Jaques (2011) and Tuch (2006) reported that in embarking takeover, the white knight firm
may bear extensive costs in planning and execution depending on the size and complexity
of the operations. The ABC firm may need to appoint many advisors and expert as the
part of the process. These specialists may include legal advisors, accounting experts,
financial advisors, tax advisors, law and regulator firms, security registry firms, and
public relation officers.
5 | P a g e
Jaques (2011) also mentioned that in planning a takeover, the white knight organization
require to carefully consider structuring considerations with the assistance from the
advisors.
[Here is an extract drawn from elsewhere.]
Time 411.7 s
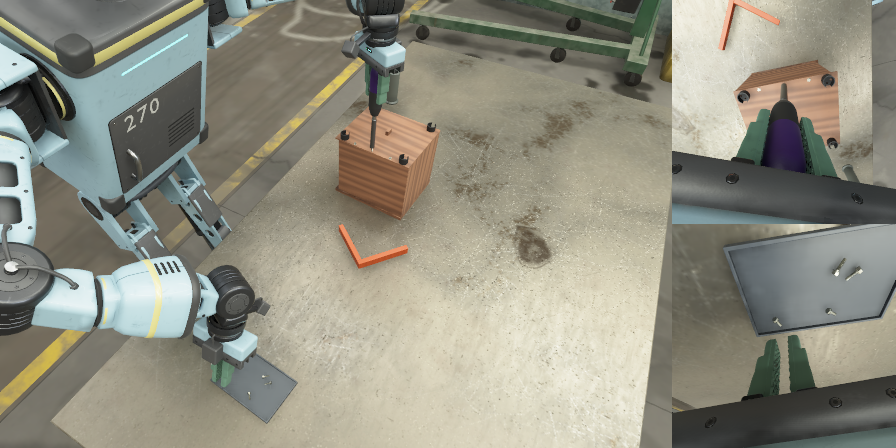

The structuring considerations indicate many things such as timing of takeover,
financing considerations, strategic stake, flexibility, tax, and outcome. The timing of
takeover is very important especially when the target firm is facing hostile bids because it
shows that black knight firm has already acquired maximum shares of the company. If the
management team is facing high pressure of meeting deadlines, they might employ crisis
management experts. Similarly, the white knight firm should have more flexibility in
structuring takeover of strategic stakes under the planning scheme (Jaques, 2011).
Financing consideration involves the decision of offering cash and relative merits to
target firms. Angwin (2007) points out that takeover should be structured in a way which
optimises tax effectiveness for both parties.
Hitt et al (2010) emphasized on the existence of synergy after takeover or acquisition.
Synergy is basically a Greek word which means “working together”. In case of takeover,
synergy means that underlying assets are more valuable when used in conjunction with
each other as compared to used individually. Synergy can be helpful for ABC in
generating shareholder’s wealth but it is also a real challenge to allocate resources to a
combined firm (Lee and Lee, 2006). Sirower (2007) mentioned that the unsuccessful
allocation of resources can bring negative effects for the acquirer.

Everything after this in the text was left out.